Certo, nessuna delle persone che ascoltavano la parabola possedeva uno schiavo al suo servizio, ma tutti sapevano quello che accadeva nelle case dei signori. A questa conoscenza fa appello Gesù nella sua similitudine. Lo schiavo, nella società del tempo, non aveva diritti, aveva solo doveri. Doveva essere sempre disponibile e instancabile agli ordini del suo padrone. La situazione che Gesù descrive per noi è urtante e fastidiosa, ma fotografa con realismo lo schiavismo disumano del suo tempo. Perciò egli domanda agli ascoltatori se abbiano mai visto un padrone che non sfrutta il suo schiavo fino in fondo. Non vuole certo dare una valutazione della schiavitù, intende solo riferirsi alla situazione di fatto presente nel mondo in cui lui e i suoi ascoltatori vivevano. Gesù non intende nemmeno confrontare l’agire di Dio con il comportamento di questo padrone esigente. La parabola non vuole trasmettere una nuova immagine di Dio, quella del Dio-padrone in contrasto con quella del Dio-padre descritta tante volte nel Vangelo. Dentro c’è il forte senso della sovranità benefica di Dio, per rispondere alla quale noi non faremo mai abbastanza. Ma è sempre una visione parziale di Dio, non una visione totalizzante. L’attenzione dell’ascoltatore non è concentrata sull’agire di Dio, ma sul comportamento dello schiavo. A questo mira la conclusione del racconto che presenta come esempio lo schiavo, non il padrone.

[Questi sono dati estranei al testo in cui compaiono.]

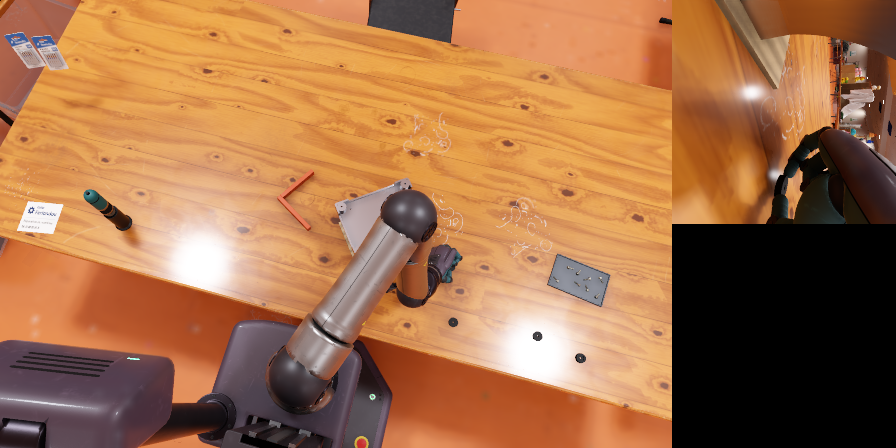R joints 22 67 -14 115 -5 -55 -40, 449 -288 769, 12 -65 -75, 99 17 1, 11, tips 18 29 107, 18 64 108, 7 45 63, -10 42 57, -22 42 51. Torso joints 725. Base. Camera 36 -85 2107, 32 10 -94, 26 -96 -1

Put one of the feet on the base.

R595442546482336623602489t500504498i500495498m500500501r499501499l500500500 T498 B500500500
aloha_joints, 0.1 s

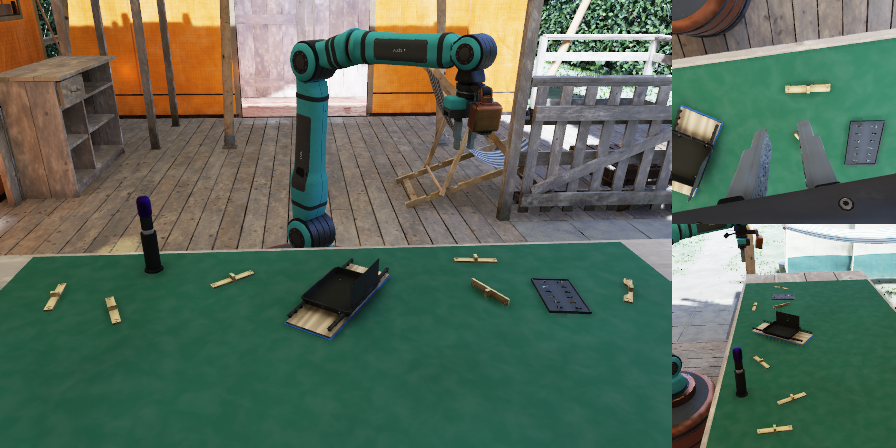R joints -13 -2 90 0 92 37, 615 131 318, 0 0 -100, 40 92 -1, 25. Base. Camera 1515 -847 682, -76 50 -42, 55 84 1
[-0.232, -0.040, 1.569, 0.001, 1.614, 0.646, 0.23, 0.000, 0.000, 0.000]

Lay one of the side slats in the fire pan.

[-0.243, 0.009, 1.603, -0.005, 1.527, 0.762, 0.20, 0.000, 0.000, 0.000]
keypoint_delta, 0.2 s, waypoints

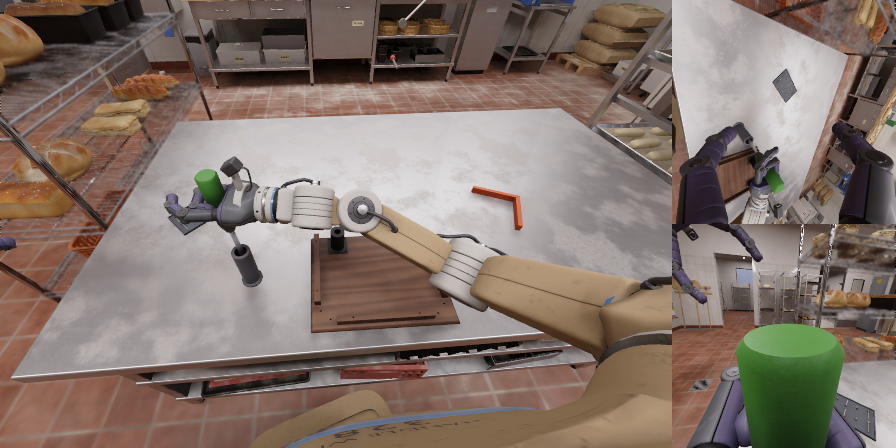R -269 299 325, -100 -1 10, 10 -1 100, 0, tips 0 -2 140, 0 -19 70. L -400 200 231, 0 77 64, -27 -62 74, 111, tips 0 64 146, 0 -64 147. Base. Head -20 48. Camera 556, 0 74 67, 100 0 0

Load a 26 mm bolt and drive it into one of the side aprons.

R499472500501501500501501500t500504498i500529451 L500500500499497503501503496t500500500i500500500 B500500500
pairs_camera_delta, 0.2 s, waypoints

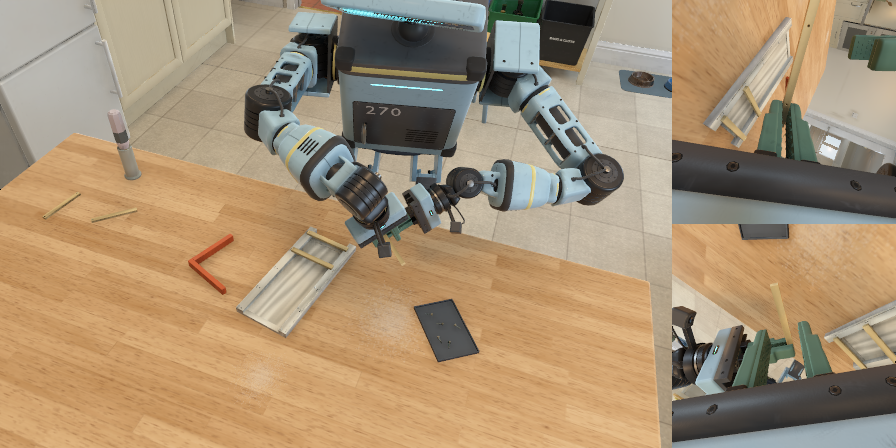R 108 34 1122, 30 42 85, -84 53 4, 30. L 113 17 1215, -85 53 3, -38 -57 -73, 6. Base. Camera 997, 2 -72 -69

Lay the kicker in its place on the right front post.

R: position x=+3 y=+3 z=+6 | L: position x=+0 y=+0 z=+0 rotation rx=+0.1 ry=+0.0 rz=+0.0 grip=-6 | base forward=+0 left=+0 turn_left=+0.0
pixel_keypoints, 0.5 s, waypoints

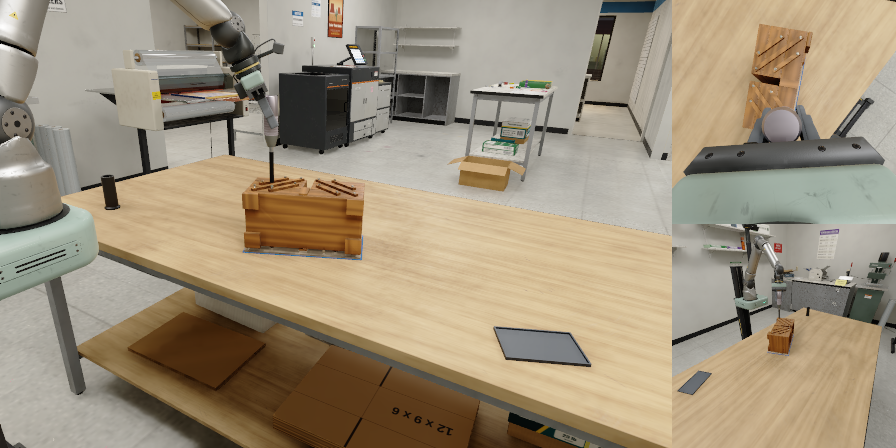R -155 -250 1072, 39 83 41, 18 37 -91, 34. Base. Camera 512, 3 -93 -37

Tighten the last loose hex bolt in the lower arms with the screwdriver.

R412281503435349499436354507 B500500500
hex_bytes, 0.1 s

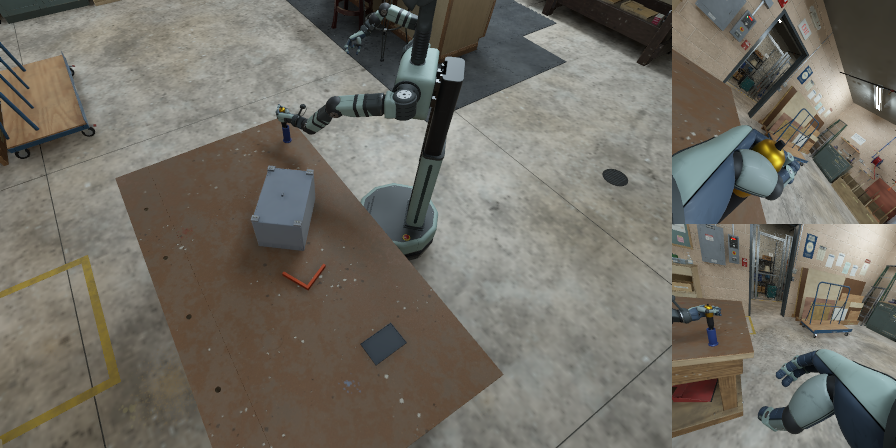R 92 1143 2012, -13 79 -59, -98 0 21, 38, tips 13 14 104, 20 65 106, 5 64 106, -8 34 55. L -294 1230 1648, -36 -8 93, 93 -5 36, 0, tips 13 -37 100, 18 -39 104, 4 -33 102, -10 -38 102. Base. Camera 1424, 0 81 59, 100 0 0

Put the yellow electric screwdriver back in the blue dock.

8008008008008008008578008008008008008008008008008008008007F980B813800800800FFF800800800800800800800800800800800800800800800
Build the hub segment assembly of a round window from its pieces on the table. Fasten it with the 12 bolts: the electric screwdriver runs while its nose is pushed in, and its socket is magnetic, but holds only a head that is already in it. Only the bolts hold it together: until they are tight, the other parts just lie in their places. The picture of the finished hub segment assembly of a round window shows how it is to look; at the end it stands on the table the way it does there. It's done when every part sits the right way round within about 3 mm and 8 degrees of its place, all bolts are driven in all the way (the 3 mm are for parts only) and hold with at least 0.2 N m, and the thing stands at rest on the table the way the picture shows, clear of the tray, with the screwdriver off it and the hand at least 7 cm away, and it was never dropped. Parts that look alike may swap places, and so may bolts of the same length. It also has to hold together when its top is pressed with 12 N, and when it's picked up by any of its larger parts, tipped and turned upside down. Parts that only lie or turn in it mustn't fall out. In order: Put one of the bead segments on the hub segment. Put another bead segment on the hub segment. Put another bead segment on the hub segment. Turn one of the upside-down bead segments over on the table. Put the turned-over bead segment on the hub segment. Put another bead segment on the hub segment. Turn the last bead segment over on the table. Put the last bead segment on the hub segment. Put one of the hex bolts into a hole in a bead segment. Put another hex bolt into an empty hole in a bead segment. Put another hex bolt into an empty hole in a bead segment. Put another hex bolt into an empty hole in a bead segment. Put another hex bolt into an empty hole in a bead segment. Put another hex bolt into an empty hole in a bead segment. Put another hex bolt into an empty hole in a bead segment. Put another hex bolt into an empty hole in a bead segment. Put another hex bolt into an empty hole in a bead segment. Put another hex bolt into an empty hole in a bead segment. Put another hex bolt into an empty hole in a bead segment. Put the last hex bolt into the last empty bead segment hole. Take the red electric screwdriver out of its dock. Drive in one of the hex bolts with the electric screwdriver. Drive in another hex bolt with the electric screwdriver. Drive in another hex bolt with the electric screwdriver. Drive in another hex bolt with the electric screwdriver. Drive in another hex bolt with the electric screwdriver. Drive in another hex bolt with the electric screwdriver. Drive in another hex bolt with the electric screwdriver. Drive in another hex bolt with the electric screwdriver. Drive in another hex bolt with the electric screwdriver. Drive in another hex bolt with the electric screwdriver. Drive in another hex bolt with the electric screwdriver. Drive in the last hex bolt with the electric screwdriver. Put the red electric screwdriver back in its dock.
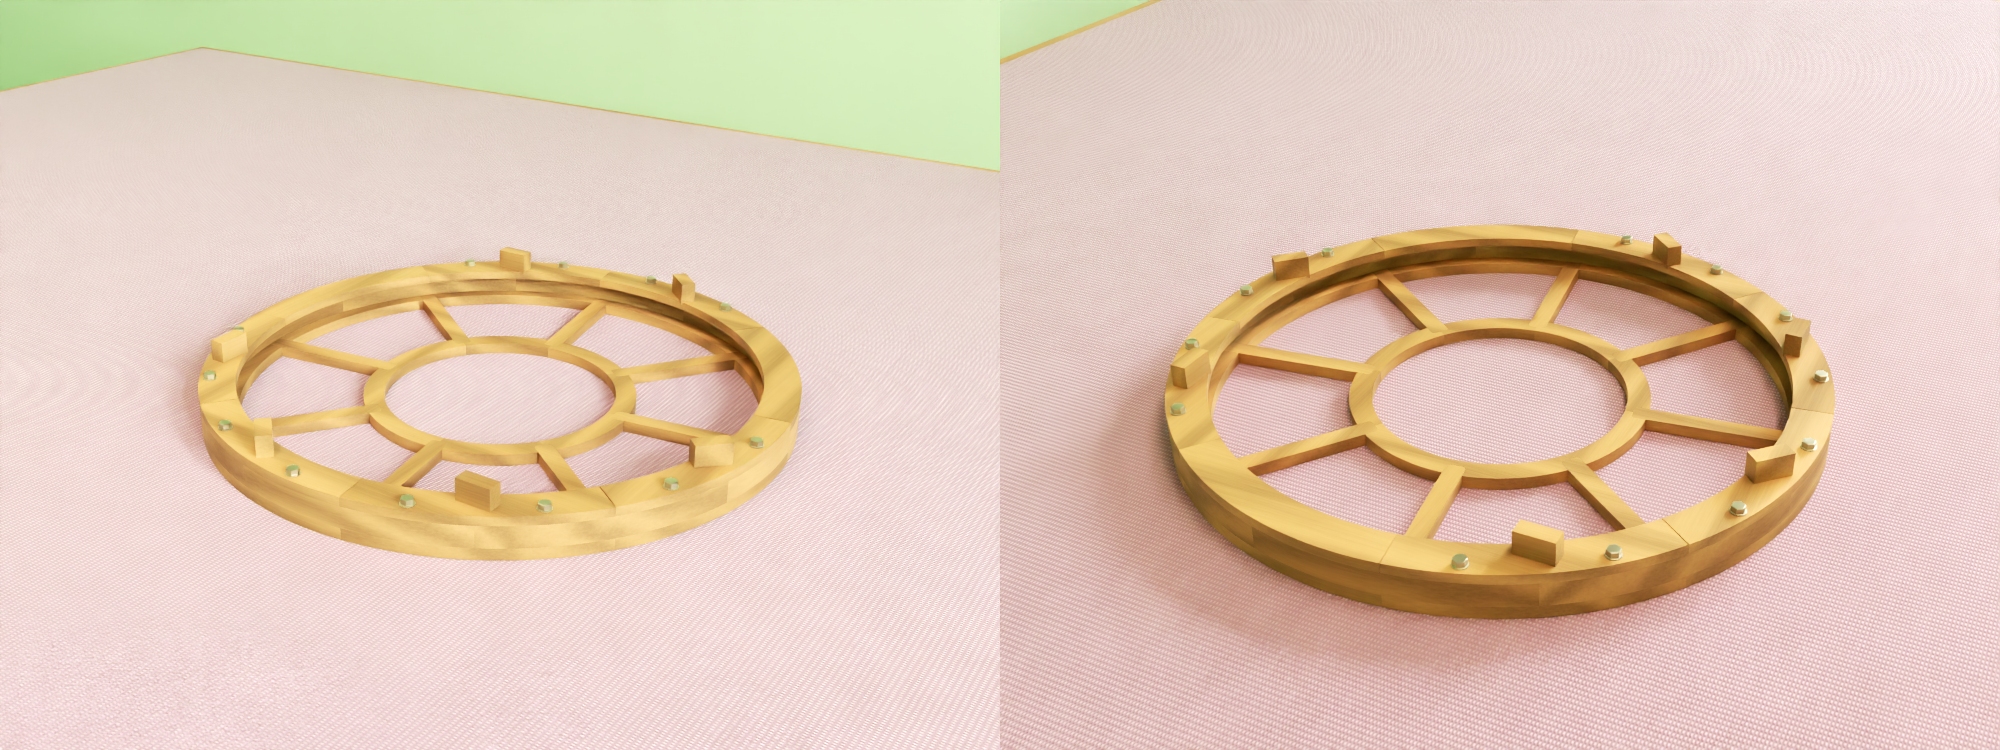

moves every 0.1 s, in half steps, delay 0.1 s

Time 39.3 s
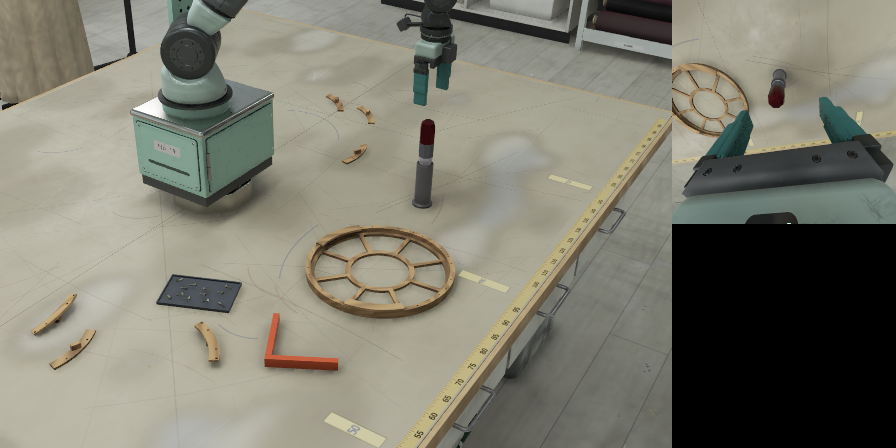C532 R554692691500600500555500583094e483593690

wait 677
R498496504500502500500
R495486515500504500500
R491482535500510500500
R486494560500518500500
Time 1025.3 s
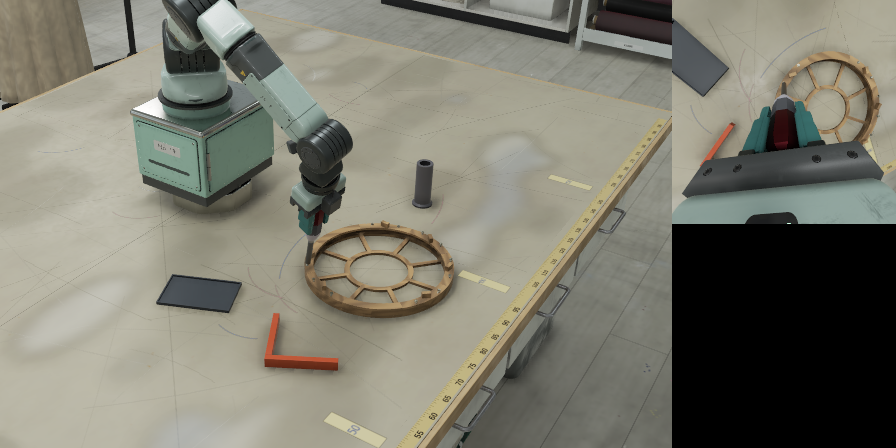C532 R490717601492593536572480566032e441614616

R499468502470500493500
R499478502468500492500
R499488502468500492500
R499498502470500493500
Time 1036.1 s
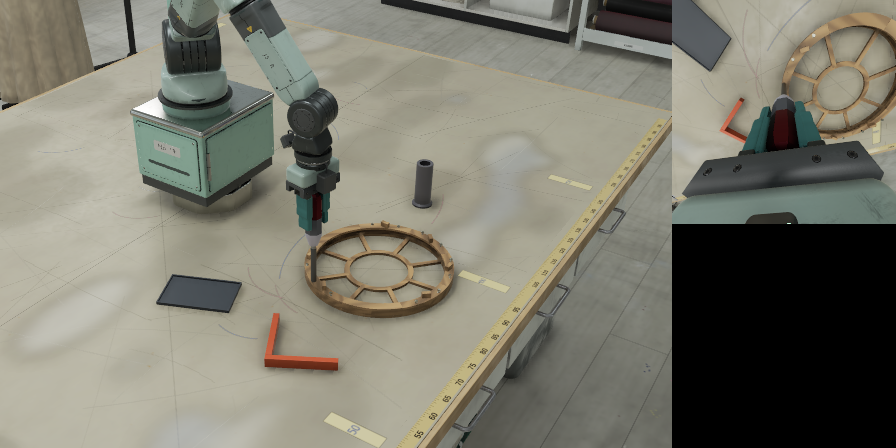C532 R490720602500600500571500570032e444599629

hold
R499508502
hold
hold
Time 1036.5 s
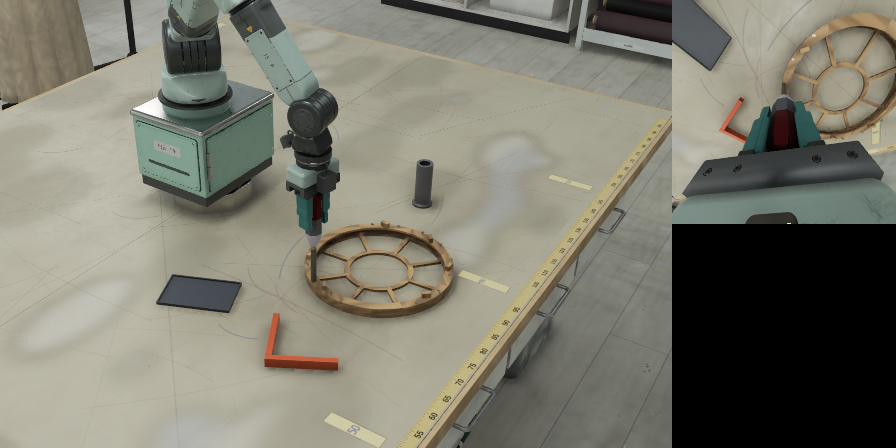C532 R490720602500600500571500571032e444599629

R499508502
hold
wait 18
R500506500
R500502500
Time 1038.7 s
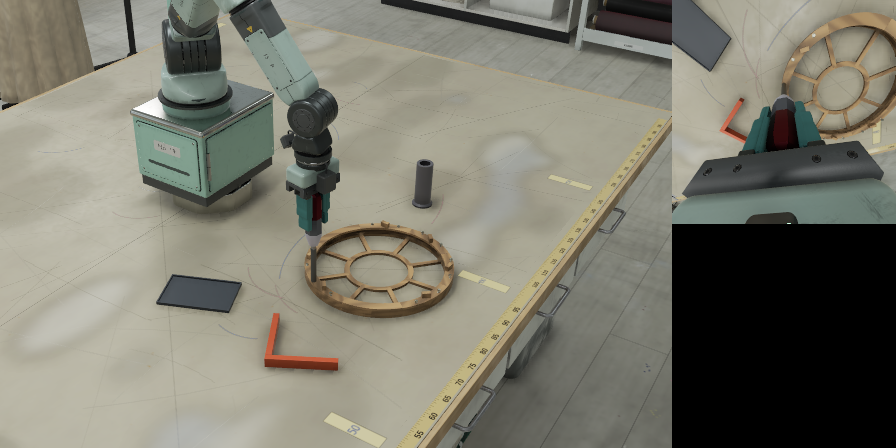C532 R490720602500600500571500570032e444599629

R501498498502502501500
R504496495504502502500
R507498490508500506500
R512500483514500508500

Lo schiavo sentiva di dover ubbidire sempre, senza protestare e senza nulla pretendere in cambio del suo servizio. Con la parabola Gesù intende solo demolire la mentalità farisaica, che poteva contaminare i suoi discepoli. Questa concepiva il rapporto con Dio in maniera contrattuale: bastava compiere alcune azioni conformi alla legge mosaica per sentirsi a posto con Dio, considerarsi giusti e avere diritto alla ricompensa. Gesù vuole dire che non si serve Dio con lo spirito del salariato, che commisura lo stipendio alla quantità del lavoro prestato. Lo aveva detto a chiare note nella parabola degli operai chiamati nelle diverse ore del giorno e ricompensati tutti con un denaro (Mt 20,1-16). Il cristiano deve sapere che il suo rapporto con Dio è fondato non sull’interesse, ma sull’amore. È vero che lo schiavo di cui si parla non agisce per amore, ma egli sente di dover tutto al suo padrone per la sua condizione, come il credente sente di dover tutto a Dio sul piano dell’amore. Egli non domanda quanto Dio gli deve, ma quanto lui deve a Dio, perciò evita ogni pretesa di merito, come quella vantata dal fariseo, che si confronta con il pubblicano nella parabola che Luca riporterà poco più avanti (18,9-14).

L’amore vero a Dio esige un impegno senza limiti come quello di Gesù, che ha amato fino a dare la vita; un amore che è totale obbedienza alla sua volontà, senza calcoli, senza pretese, senza rivendicazioni, senza vanto. La conclusione suona un po’ dura ai nostri orecchi: “Quando avrete fatto tutto’ dite: Siamo servi inutili”. Gesù non vuole dire che Dio non tenga in nessuna considerazione ciò che noi facciamo per lui. Dio apprezza molto ciò che noi facciamo per lui, come dice la parabola dei talenti (Mt 25,14-23). Gesù vuole solo inculcare umiltà e modestia nel nostro comportamento. Non dobbiamo credere di essere salvatori del mondo, se abbiamo fatto qualcosa di buono, che è sempre apprezzabile.